Burger King has sparked criticism for running an ad campaign that hijacked a fan messaging bot on Twitch and turned it into a cheap ad platform to reach gamers.
A bot on Twitch reads out messages from fans during a stream. In exchange for a small donation, fans can ask their favourite streamers questions or comment on how they're playing.
Burger King, though, has been using it to advertise its latest offers, getting exposure that would have cost thousands of pounds for as little as £2.50.
New York ad agency Ogilvy sent donations of $5 or less to streamers that use a text-to-speech bot to deliver viewer messages.
While this setup is usually used by gamers who want to deliver a personal message for a small fee, the agency used it to promote various Burger King offers, with the slogans automatically read out over the livestream.
The agency compiled a video of various streamer reactions and shared via Twitter.
Each streamer displays confusion or frustration, with one stating: "Listen, are you gonna sponsor me or not?" The streamers do later thank Burger King for the $5 donations.
Title: The King of Stream
Client: Burger King
Burger King turned Twitch's donation feature into a marketing campaign.

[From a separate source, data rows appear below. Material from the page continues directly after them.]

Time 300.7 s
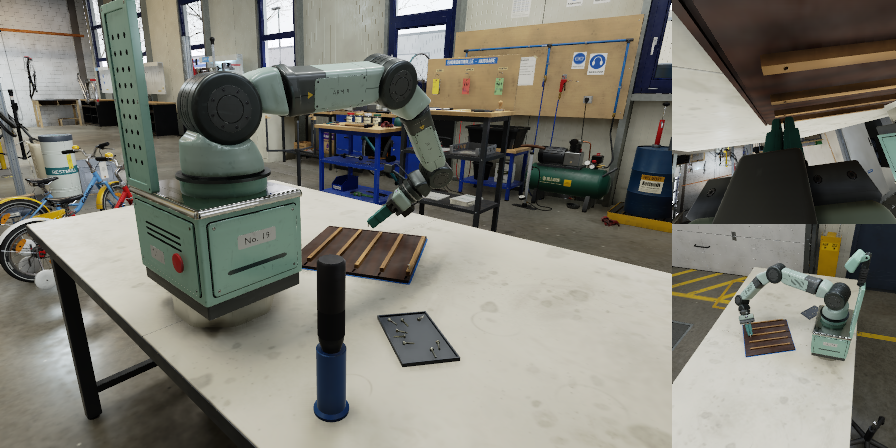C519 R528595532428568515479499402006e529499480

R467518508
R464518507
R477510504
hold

— Ogilvy (@Ogilvy) August 18, 2020
However, many big name streamers were unhappy with the stunt, accusing the fast food chain of being "scummy" and exploitative.

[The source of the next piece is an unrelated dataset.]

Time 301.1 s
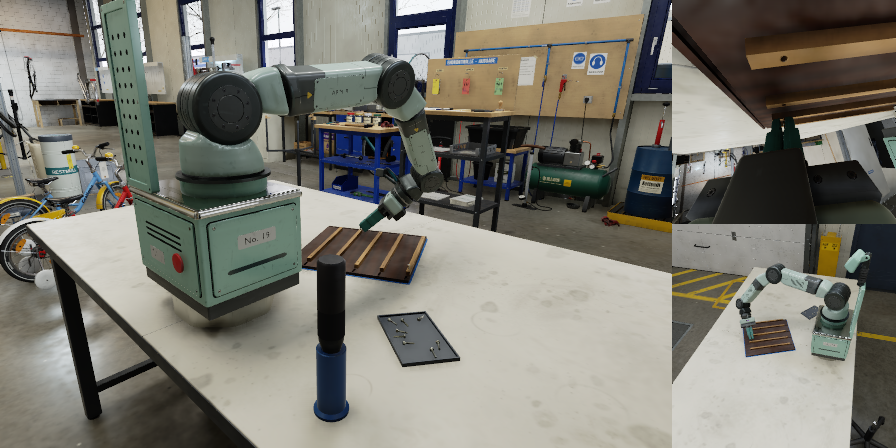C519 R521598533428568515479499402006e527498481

I really despise when companies take advantage of my live content in order to push their ads without clearing it with me first or offering what I should be paid for the marketing, which is more than $5 I'm pretty sure.
I encourage other companies not to be like this one.

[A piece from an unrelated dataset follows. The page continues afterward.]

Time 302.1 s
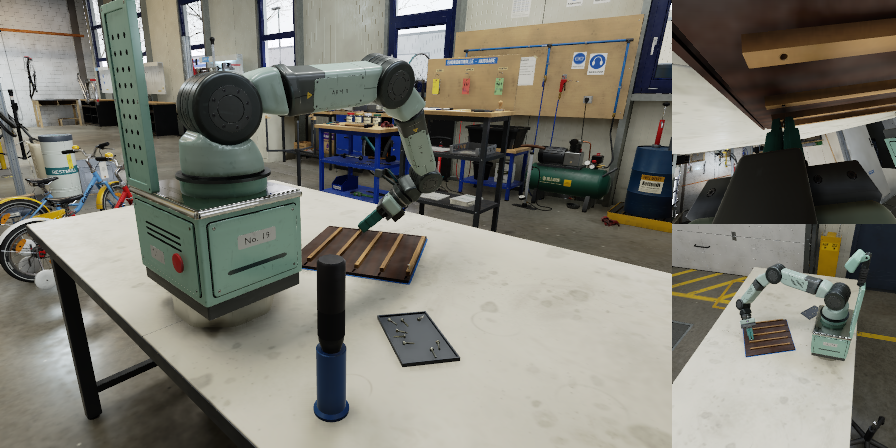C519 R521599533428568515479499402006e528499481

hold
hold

— Anne Munition (@AnneMunition) August 19, 2020
This is exceptionally low class.
Taking advantage of a system meant to support these streamers, utilizing it for big-name companies that could easily afford to do it properly and then bragging about it?
Predatory marketing. Cool.
— Cohh Carnage (@CohhCarnage) August 19, 2020
This is really bad though? Instead of reaching out to a streamer to work with the brand, an ad is just SLAPPED on the stream without seeing if they even want to work with the brand. Isn’t it a pretty standard rule for no self advertising? 🤣 what the heck man.